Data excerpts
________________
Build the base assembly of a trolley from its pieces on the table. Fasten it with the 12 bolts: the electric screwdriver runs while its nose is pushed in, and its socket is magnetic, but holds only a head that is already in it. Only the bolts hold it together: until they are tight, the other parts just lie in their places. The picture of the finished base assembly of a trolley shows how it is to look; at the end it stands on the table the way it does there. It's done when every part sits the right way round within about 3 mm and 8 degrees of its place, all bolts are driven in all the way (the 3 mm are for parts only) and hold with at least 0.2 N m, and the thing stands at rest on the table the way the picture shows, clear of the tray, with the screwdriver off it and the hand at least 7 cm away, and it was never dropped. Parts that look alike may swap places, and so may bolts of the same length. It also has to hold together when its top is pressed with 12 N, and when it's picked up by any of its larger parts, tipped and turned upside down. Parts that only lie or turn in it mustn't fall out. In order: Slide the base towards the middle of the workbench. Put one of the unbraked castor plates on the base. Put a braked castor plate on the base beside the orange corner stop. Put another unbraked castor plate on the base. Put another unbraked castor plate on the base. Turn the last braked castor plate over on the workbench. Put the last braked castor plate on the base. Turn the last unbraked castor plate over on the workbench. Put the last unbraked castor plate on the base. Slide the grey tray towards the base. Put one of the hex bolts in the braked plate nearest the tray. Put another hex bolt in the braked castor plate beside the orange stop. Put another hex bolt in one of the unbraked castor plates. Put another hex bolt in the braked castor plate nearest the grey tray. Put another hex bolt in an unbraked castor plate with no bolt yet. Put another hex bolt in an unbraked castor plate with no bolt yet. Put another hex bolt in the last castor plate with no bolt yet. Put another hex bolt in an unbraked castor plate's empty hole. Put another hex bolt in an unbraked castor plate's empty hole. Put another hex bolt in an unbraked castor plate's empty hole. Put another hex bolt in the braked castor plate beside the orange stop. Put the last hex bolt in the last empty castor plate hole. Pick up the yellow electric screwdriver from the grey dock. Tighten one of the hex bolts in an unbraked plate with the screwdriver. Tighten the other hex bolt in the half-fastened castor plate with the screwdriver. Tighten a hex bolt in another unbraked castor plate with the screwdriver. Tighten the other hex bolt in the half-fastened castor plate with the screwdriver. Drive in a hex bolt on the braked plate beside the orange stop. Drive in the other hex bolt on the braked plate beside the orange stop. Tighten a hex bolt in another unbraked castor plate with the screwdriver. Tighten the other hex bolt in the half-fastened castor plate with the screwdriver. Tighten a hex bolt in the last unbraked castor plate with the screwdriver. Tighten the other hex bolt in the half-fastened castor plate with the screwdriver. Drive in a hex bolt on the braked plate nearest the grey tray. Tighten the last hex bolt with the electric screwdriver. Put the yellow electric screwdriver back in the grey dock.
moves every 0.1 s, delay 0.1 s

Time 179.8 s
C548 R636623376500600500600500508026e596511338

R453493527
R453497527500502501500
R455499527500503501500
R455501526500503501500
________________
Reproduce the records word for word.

Build the base assembly of a trolley from its pieces on the table. Fasten it with the 12 bolts: the electric screwdriver runs while its nose is pushed in, and its socket is magnetic, but holds only a head that is already in it. Only the bolts hold it together: until they are tight, the other parts just lie in their places. The picture of the finished base assembly of a trolley shows how it is to look; at the end it stands on the table the way it does there. It's done when every part sits the right way round within about 3 mm and 8 degrees of its place, all bolts are driven in all the way (the 3 mm are for parts only) and hold with at least 0.2 N m, and the thing stands at rest on the table the way the picture shows, clear of the tray, with the screwdriver off it and the hand at least 7 cm away, and it was never dropped. Parts that look alike may swap places, and so may bolts of the same length. It also has to hold together when its top is pressed with 12 N, and when it's picked up by any of its larger parts, tipped and turned upside down. Parts that only lie or turn in it mustn't fall out. In order: Slide the base towards the middle of the workbench. Put one of the unbraked castor plates on the base. Put a braked castor plate on the base beside the orange corner stop. Put another unbraked castor plate on the base. Put another unbraked castor plate on the base. Turn the last braked castor plate over on the workbench. Put the last braked castor plate on the base. Turn the last unbraked castor plate over on the workbench. Put the last unbraked castor plate on the base. Slide the grey tray towards the base. Put one of the hex bolts in the braked plate nearest the tray. Put another hex bolt in the braked castor plate beside the orange stop. Put another hex bolt in one of the unbraked castor plates. Put another hex bolt in the braked castor plate nearest the grey tray. Put another hex bolt in an unbraked castor plate with no bolt yet. Put another hex bolt in an unbraked castor plate with no bolt yet. Put another hex bolt in the last castor plate with no bolt yet. Put another hex bolt in an unbraked castor plate's empty hole. Put another hex bolt in an unbraked castor plate's empty hole. Put another hex bolt in an unbraked castor plate's empty hole. Put another hex bolt in the braked castor plate beside the orange stop. Put the last hex bolt in the last empty castor plate hole. Pick up the yellow electric screwdriver from the grey dock. Tighten one of the hex bolts in an unbraked plate with the screwdriver. Tighten the other hex bolt in the half-fastened castor plate with the screwdriver. Tighten a hex bolt in another unbraked castor plate with the screwdriver. Tighten the other hex bolt in the half-fastened castor plate with the screwdriver. Drive in a hex bolt on the braked plate beside the orange stop. Drive in the other hex bolt on the braked plate beside the orange stop. Tighten a hex bolt in another unbraked castor plate with the screwdriver. Tighten the other hex bolt in the half-fastened castor plate with the screwdriver. Tighten a hex bolt in the last unbraked castor plate with the screwdriver. Tighten the other hex bolt in the half-fastened castor plate with the screwdriver. Drive in a hex bolt on the braked plate nearest the grey tray. Tighten the last hex bolt with the electric screwdriver. Put the yellow electric screwdriver back in the grey dock.
moves every 0.1 s, delay 0.1 s

Time 179.8 s
C548 R636623376500600500600500508026e596511338

R453493527
R453497527500502501500
R455499527500503501500
R455501526500503501500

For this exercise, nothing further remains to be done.